Untuk itu, ekonom sekaligus Direktur SDM Universitas Indonesia, Abdillah Ahsan mengungkapkan pentingnya kenaikan cukai rokok untuk menyelamatkan ekonomi negara saat ini.

“Naikkan cukai rokok di atas 20 persen lalu berlakukan simplifikasi sampai dua golongan, saya yakin Pemerintah Indonesia akan merasakan keuntungannya, baik dari sisi berkurangnya beban ekonomi kesehatan akibat konsumsi rokok, juga dari sisi solusi krisis ekonomi di masa pandemi saat ini,” jelasnya. 

Seperti yang diketahui, kondisi krisis akibat pandemi juga berdampak pada sektor industri. Namun, tidak sama halnya yang terjadi dengan industri rokok. Merujuk Informasi Bursa Efek Indonesia (BEI), industri rokok PT Hanjaya Mandala Sampoerna Tbk milik Philip Morris asal Amerika Serikat (AS) mengantongi pendapatan Rp47,2 triliun di semester I-2021. 

Nilainya naik 6,5 persen ketimbang pendapatan periode yang sama tahun sebelumnya.
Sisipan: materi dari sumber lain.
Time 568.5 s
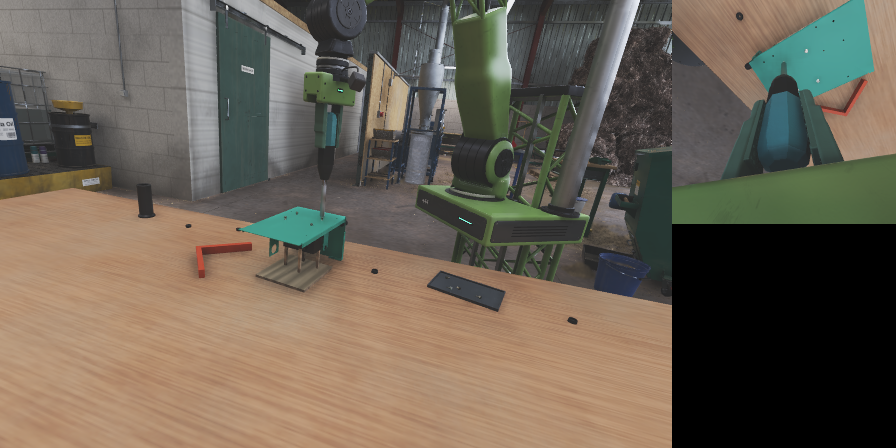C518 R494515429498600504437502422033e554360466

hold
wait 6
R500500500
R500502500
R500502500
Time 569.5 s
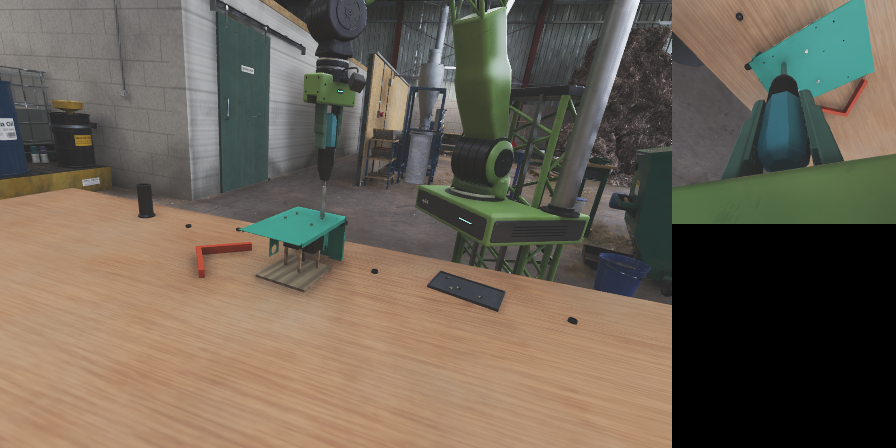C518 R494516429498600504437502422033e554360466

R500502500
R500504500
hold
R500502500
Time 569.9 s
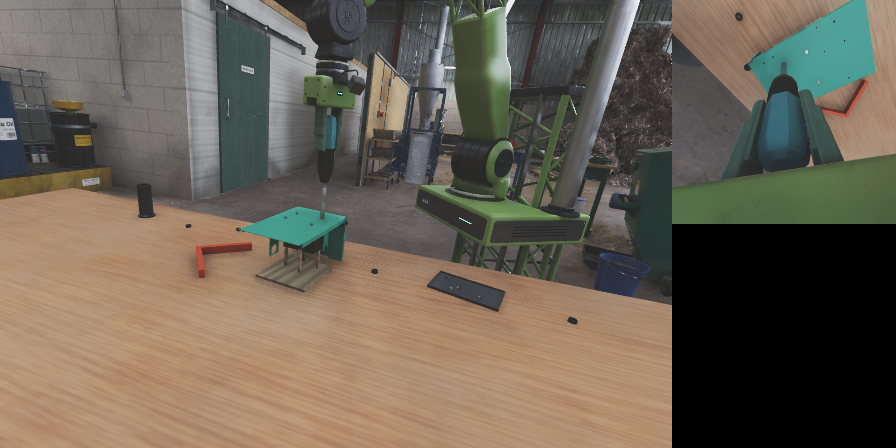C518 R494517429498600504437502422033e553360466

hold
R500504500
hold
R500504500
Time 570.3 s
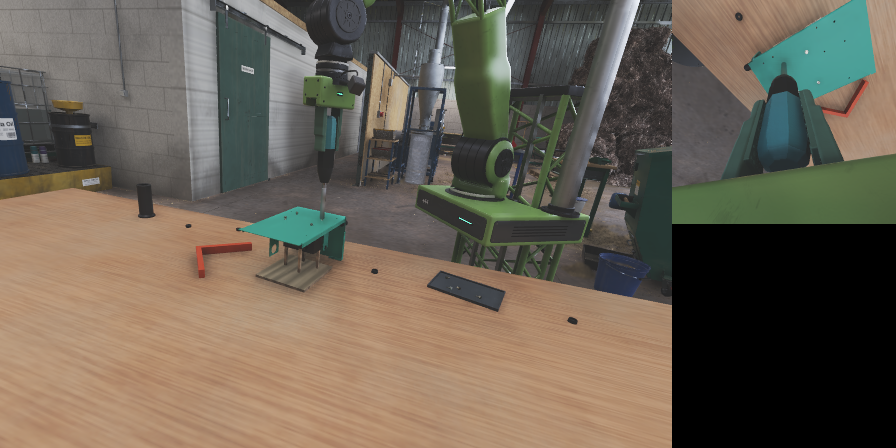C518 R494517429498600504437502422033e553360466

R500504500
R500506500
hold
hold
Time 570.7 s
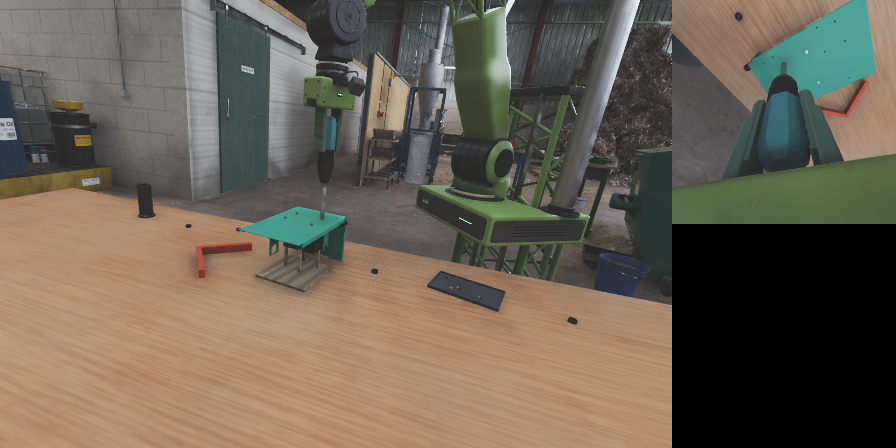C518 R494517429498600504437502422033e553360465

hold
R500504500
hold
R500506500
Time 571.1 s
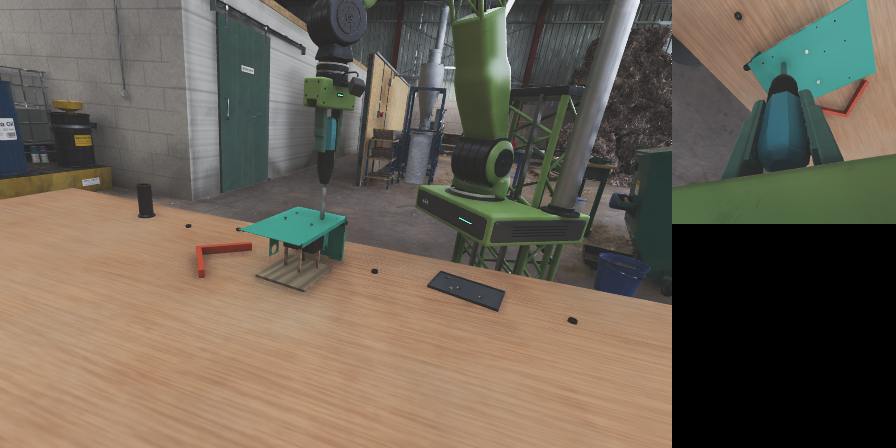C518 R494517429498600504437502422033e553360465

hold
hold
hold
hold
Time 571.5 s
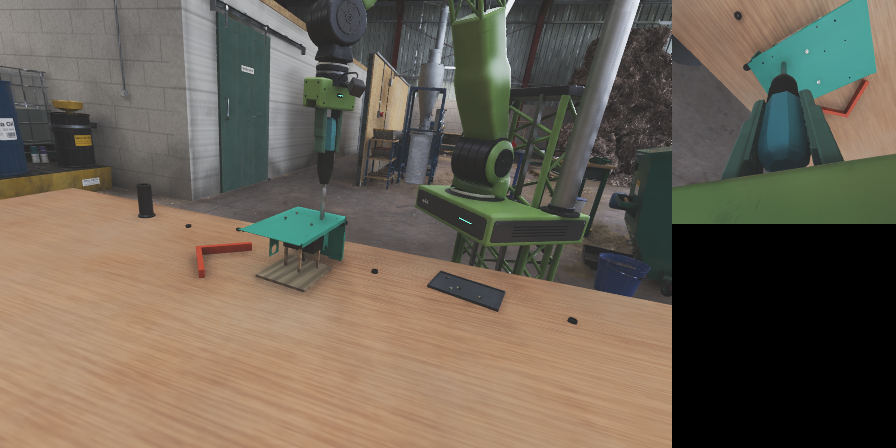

Begitu juga dengan Perusahaan rokok PT Gudang Garam International Tbk, pendapatannya juga naik 12,9 persen menjadi Rp 60,6 triliun.

Kalau dibandingkan, pendapatan perusahaan rokok ini jauh dibandingkan Pendapatan Asli Daerah (PAD) dari provinsi mana pun, termasuk Provinsi DKI Jakarta hanya memiliki PAD Rp37,41 triliun. 

Melihat hal di atas, pemerintah diharapkan untuk memiliki sense of crisis terhadap situasi yang ada. “Kami sangat berharap seluruh Kementerian terkait bersepakat menentukan sikap dan keberpihakannya kepada rakyat, bahwa krisis pandemi Covid-19 akan sulit ditangani tanpa memiliki perspektif bahwa kita juga sedang mengalami krisis epidemi konsumsi produk tembakau saat ini,” Ketua Umum Komnas Pengendalian Tembakau, Hasbullah Thabrany.